En tiempos de crisis parece lógico que la lucha por tapar las rendijas que sirven para evadir dinero a las arcas públicas se haya convertido en una prioridad a nivel mundial o al menos, esa es la impresión que han querido proyectar los ministros de Economía y Finanzas del G-20, reunidos en Moscú el pasado fin de semana y que han presentado un plan de acción elaborado por la OCDE para combatir el fraude fiscal, tanto de personas físicas como de corporaciones. Lo cierto es que el grupo, lleva siendo consciente del estrangulamiento económico que existe en todo el mundo, sin duda provocado por la capacidad de las multinacionales para desplazar beneficios a los países con menor carga fiscal, desde hace mucho tiempo. Basta recordar la cumbre de noviembre de 2012 celebrada en la ciudad mexicana Los Cabos y en cuyo texto leemos: «Vamos a asegurar que el camino de la consolidación fiscal es el apropiado para sostener el crecimiento» o las frases pronunciadas por el expresidente francés Nicolás Sarkozy al término de la cumbre de 2008 celebrada en Washington: «Deberíamos plantear el sistema financiero desde cero como en Bretton Woods»; y después de la Cumbre de Londres en 2009, cuando proclamaba que estábamos en la «era de fin del secreto bancario». Frases redondas que nos sirven de ejemplo para entender que la euforia que sigue a estas reuniones siempre acaba relativizada por los hechos.

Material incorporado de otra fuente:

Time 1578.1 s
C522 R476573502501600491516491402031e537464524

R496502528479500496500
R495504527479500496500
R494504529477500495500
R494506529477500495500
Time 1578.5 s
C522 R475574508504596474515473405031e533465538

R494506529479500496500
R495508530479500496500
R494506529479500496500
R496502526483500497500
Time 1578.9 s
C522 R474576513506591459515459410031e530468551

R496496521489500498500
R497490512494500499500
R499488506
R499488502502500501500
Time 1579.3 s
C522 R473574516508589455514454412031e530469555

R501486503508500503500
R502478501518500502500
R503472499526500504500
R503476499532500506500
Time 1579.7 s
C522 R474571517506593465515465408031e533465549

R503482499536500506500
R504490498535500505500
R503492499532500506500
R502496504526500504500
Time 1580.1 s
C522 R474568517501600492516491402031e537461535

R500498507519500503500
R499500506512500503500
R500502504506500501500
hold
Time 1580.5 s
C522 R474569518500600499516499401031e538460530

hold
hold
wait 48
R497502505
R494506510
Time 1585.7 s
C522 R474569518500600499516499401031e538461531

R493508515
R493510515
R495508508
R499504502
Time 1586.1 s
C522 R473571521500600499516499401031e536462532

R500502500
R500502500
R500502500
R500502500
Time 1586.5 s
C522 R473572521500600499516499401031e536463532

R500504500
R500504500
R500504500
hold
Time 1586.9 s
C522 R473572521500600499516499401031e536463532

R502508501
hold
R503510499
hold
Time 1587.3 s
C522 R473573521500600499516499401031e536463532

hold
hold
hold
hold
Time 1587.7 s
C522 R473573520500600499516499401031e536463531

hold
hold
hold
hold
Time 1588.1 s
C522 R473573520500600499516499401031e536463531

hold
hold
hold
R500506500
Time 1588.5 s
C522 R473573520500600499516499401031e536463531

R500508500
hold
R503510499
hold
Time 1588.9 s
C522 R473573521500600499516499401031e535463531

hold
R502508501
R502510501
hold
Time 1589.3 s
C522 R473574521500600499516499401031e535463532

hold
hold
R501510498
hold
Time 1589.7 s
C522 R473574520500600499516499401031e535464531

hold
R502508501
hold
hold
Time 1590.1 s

El G-20, como tantos otros organismos multilaterales, se enfrenta a los problemas económicos cuando estos han adquirido una dimensión que los hace difícilmente manejables

Ciertamente, uno de los aspectos más definitorios de la globalización es, precisamente, el dominio tan absolutamente abrumador que un reducido número de empresas trasnacionales puede llegar a ejercer en el comportamiento de políticos, gobiernos y ejércitos si consideramos que, la cifra de negocio anual de estos gigantes es nada menos que la cuarta parte (26,3%) de la producción mundial, crece a un ritmo doble de lo que crece el Producto Interior Bruto de los 29 países industrializados que integran la OCDE, y supera ya a la producción total sumada de los otros 182 países que no forman parte de la OCDE, pero donde vive la inmensa mayoría de la humanidad.

Si a todo lo anterior, le añadimos la competencia absolutamente desleal entre países para atraer los beneficios que a cada uno de ellos le genera la inversión de multinacionales extranjeras y que da lugar a situaciones como las que observamos en países como Chipre dónde el impuesto de sociedades tributa al 10%, Irlanda lo hace al 12,5% mientras que en España se tributa entorno al 30%, la tarea que para el próximo mes de septiembre se han impuesto los mandatarios del G-20 para situar la economía global en «la senda del crecimiento más seguro, más firme y más equilibrado» resulta ser muy poco creíble y lo que es peor, una vez más, se pone de manifiesto el estado crítico en el que se encuentran las bases del orden económico mundial.